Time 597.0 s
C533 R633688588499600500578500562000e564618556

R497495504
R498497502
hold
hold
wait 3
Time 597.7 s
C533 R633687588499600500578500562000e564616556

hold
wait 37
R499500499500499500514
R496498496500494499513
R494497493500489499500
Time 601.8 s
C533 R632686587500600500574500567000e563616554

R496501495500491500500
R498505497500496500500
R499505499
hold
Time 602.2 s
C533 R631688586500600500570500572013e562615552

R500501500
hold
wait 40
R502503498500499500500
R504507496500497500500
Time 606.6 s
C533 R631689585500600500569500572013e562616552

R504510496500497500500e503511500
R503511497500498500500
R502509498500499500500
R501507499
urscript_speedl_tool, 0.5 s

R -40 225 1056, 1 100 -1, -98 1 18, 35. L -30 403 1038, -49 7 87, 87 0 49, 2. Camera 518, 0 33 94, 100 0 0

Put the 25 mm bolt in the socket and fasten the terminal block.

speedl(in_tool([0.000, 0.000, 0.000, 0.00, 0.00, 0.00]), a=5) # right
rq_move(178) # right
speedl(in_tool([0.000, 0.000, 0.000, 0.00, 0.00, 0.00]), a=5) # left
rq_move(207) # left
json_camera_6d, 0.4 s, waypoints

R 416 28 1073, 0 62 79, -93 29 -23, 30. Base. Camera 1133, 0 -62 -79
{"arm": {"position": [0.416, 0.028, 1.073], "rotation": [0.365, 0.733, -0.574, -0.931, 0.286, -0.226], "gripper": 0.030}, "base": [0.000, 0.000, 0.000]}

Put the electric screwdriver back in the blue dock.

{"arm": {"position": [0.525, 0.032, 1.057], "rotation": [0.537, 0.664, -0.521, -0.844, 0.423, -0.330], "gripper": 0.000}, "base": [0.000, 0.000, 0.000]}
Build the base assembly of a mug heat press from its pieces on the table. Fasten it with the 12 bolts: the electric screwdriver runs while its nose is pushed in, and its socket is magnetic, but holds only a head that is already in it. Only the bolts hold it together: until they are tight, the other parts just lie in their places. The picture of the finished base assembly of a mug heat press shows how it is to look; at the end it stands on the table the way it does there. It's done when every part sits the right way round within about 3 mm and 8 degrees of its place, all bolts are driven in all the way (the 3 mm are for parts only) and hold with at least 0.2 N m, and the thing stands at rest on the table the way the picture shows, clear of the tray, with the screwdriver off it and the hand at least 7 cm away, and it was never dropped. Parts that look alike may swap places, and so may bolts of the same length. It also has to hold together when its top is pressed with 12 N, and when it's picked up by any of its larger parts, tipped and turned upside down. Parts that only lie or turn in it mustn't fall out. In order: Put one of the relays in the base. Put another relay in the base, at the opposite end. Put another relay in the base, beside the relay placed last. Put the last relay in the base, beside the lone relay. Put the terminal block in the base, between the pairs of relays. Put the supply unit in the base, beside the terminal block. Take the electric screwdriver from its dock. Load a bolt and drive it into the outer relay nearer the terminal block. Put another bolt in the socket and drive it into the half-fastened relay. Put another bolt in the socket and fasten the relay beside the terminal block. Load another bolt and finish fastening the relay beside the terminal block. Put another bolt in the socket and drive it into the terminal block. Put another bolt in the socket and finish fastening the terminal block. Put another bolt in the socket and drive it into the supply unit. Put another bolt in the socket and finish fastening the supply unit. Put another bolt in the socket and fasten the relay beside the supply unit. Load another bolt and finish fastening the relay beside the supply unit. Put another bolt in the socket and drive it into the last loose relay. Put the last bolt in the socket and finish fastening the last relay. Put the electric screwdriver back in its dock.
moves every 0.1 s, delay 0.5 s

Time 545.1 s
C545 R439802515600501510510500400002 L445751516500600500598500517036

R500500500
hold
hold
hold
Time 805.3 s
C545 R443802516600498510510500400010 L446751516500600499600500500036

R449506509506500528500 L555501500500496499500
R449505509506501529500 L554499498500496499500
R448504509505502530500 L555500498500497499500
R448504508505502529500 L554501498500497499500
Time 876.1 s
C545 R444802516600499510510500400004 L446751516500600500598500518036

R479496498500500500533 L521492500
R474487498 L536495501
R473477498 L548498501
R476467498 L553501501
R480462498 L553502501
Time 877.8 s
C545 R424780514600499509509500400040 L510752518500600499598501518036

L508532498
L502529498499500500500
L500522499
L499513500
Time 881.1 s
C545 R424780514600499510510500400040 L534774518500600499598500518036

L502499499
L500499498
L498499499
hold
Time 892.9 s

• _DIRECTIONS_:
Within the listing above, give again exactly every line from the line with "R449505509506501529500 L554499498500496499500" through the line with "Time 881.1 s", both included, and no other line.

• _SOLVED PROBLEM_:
R449505509506501529500 L554499498500496499500
R448504509505502530500 L555500498500497499500
R448504508505502529500 L554501498500497499500
Time 876.1 s
C545 R444802516600499510510500400004 L446751516500600500598500518036

R479496498500500500533 L521492500
R474487498 L536495501
R473477498 L548498501
R476467498 L553501501
R480462498 L553502501
Time 877.8 s
C545 R424780514600499509509500400040 L510752518500600499598501518036

L508532498
L502529498499500500500
L500522499
L499513500
Time 881.1 s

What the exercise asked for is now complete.